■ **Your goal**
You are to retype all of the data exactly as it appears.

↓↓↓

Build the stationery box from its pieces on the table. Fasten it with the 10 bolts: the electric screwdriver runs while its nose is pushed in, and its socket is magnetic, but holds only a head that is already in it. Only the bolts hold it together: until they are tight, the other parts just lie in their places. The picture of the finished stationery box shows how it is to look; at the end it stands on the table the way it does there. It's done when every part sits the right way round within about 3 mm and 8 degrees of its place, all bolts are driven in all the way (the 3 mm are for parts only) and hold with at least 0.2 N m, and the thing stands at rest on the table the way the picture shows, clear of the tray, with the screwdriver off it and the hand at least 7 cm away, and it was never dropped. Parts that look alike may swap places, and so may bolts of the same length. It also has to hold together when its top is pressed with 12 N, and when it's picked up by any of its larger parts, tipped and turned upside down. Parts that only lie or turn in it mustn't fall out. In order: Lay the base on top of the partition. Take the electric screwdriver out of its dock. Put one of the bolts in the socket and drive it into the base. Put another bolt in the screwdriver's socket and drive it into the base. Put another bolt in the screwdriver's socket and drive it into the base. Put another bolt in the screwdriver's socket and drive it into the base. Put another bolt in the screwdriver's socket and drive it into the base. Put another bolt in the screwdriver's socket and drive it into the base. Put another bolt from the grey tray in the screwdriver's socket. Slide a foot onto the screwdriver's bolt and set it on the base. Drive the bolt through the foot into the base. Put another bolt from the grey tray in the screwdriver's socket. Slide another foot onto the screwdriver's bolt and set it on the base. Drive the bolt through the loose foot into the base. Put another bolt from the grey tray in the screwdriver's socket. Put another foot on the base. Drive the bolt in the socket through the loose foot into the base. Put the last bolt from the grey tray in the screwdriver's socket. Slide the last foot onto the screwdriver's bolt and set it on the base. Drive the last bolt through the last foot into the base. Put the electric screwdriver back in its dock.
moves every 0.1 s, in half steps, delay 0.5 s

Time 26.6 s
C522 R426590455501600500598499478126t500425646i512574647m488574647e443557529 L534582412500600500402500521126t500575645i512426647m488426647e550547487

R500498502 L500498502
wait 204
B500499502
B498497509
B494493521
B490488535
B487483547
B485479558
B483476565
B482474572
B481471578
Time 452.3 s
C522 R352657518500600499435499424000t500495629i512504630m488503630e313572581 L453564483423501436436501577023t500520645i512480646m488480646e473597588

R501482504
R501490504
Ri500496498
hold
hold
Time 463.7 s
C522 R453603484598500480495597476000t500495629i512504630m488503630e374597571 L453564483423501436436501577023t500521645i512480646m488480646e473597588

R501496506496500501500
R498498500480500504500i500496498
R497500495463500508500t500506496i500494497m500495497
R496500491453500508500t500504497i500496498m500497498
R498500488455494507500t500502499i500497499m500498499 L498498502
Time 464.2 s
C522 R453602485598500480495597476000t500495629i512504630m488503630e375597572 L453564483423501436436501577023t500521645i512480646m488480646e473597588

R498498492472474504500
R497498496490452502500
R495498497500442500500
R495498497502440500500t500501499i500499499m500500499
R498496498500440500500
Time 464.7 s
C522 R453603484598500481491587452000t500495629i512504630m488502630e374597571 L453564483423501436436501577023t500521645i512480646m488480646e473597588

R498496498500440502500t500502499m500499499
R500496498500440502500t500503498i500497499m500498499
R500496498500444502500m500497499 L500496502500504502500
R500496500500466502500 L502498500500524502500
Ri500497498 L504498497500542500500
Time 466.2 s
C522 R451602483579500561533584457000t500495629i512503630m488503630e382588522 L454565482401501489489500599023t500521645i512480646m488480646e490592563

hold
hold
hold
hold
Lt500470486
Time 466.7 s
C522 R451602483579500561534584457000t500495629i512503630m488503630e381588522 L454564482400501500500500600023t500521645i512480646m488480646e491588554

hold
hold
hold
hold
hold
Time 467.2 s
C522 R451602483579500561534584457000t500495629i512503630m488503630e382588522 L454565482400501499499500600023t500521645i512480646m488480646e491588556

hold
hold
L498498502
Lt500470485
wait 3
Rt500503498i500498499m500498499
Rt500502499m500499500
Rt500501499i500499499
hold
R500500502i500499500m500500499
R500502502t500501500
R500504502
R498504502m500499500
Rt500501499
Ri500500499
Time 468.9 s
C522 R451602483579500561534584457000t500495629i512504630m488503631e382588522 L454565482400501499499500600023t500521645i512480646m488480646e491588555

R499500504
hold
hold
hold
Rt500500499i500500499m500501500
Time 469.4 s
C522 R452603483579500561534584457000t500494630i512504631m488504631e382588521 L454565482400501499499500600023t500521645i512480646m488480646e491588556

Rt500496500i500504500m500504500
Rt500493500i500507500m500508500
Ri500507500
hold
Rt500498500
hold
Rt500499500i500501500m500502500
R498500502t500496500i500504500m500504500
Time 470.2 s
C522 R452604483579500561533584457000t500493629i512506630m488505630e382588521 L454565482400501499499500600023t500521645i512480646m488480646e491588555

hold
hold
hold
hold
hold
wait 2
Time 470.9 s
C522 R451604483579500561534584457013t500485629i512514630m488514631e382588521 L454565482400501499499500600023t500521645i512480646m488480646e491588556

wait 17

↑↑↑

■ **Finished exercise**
Build the stationery box from its pieces on the table. Fasten it with the 10 bolts: the electric screwdriver runs while its nose is pushed in, and its socket is magnetic, but holds only a head that is already in it. Only the bolts hold it together: until they are tight, the other parts just lie in their places. The picture of the finished stationery box shows how it is to look; at the end it stands on the table the way it does there. It's done when every part sits the right way round within about 3 mm and 8 degrees of its place, all bolts are driven in all the way (the 3 mm are for parts only) and hold with at least 0.2 N m, and the thing stands at rest on the table the way the picture shows, clear of the tray, with the screwdriver off it and the hand at least 7 cm away, and it was never dropped. Parts that look alike may swap places, and so may bolts of the same length. It also has to hold together when its top is pressed with 12 N, and when it's picked up by any of its larger parts, tipped and turned upside down. Parts that only lie or turn in it mustn't fall out. In order: Lay the base on top of the partition. Take the electric screwdriver out of its dock. Put one of the bolts in the socket and drive it into the base. Put another bolt in the screwdriver's socket and drive it into the base. Put another bolt in the screwdriver's socket and drive it into the base. Put another bolt in the screwdriver's socket and drive it into the base. Put another bolt in the screwdriver's socket and drive it into the base. Put another bolt in the screwdriver's socket and drive it into the base. Put another bolt from the grey tray in the screwdriver's socket. Slide a foot onto the screwdriver's bolt and set it on the base. Drive the bolt through the foot into the base. Put another bolt from the grey tray in the screwdriver's socket. Slide another foot onto the screwdriver's bolt and set it on the base. Drive the bolt through the loose foot into the base. Put another bolt from the grey tray in the screwdriver's socket. Put another foot on the base. Drive the bolt in the socket through the loose foot into the base. Put the last bolt from the grey tray in the screwdriver's socket. Slide the last foot onto the screwdriver's bolt and set it on the base. Drive the last bolt through the last foot into the base. Put the electric screwdriver back in its dock.
moves every 0.1 s, in half steps, delay 0.5 s

Time 26.6 s
C522 R426590455501600500598499478126t500425646i512574647m488574647e443557529 L534582412500600500402500521126t500575645i512426647m488426647e550547487

R500498502 L500498502
wait 204
B500499502
B498497509
B494493521
B490488535
B487483547
B485479558
B483476565
B482474572
B481471578
Time 452.3 s
C522 R352657518500600499435499424000t500495629i512504630m488503630e313572581 L453564483423501436436501577023t500520645i512480646m488480646e473597588

R501482504
R501490504
Ri500496498
hold
hold
Time 463.7 s
C522 R453603484598500480495597476000t500495629i512504630m488503630e374597571 L453564483423501436436501577023t500521645i512480646m488480646e473597588

R501496506496500501500
R498498500480500504500i500496498
R497500495463500508500t500506496i500494497m500495497
R496500491453500508500t500504497i500496498m500497498
R498500488455494507500t500502499i500497499m500498499 L498498502
Time 464.2 s
C522 R453602485598500480495597476000t500495629i512504630m488503630e375597572 L453564483423501436436501577023t500521645i512480646m488480646e473597588

R498498492472474504500
R497498496490452502500
R495498497500442500500
R495498497502440500500t500501499i500499499m500500499
R498496498500440500500
Time 464.7 s
C522 R453603484598500481491587452000t500495629i512504630m488502630e374597571 L453564483423501436436501577023t500521645i512480646m488480646e473597588

R498496498500440502500t500502499m500499499
R500496498500440502500t500503498i500497499m500498499
R500496498500444502500m500497499 L500496502500504502500
R500496500500466502500 L502498500500524502500
Ri500497498 L504498497500542500500
Time 466.2 s
C522 R451602483579500561533584457000t500495629i512503630m488503630e382588522 L454565482401501489489500599023t500521645i512480646m488480646e490592563

hold
hold
hold
hold
Lt500470486
Time 466.7 s
C522 R451602483579500561534584457000t500495629i512503630m488503630e381588522 L454564482400501500500500600023t500521645i512480646m488480646e491588554

hold
hold
hold
hold
hold
Time 467.2 s
C522 R451602483579500561534584457000t500495629i512503630m488503630e382588522 L454565482400501499499500600023t500521645i512480646m488480646e491588556

hold
hold
L498498502
Lt500470485
wait 3
Rt500503498i500498499m500498499
Rt500502499m500499500
Rt500501499i500499499
hold
R500500502i500499500m500500499
R500502502t500501500
R500504502
R498504502m500499500
Rt500501499
Ri500500499
Time 468.9 s
C522 R451602483579500561534584457000t500495629i512504630m488503631e382588522 L454565482400501499499500600023t500521645i512480646m488480646e491588555

R499500504
hold
hold
hold
Rt500500499i500500499m500501500
Time 469.4 s
C522 R452603483579500561534584457000t500494630i512504631m488504631e382588521 L454565482400501499499500600023t500521645i512480646m488480646e491588556

Rt500496500i500504500m500504500
Rt500493500i500507500m500508500
Ri500507500
hold
Rt500498500
hold
Rt500499500i500501500m500502500
R498500502t500496500i500504500m500504500
Time 470.2 s
C522 R452604483579500561533584457000t500493629i512506630m488505630e382588521 L454565482400501499499500600023t500521645i512480646m488480646e491588555

hold
hold
hold
hold
hold
wait 2
Time 470.9 s
C522 R451604483579500561534584457013t500485629i512514630m488514631e382588521 L454565482400501499499500600023t500521645i512480646m488480646e491588556

wait 17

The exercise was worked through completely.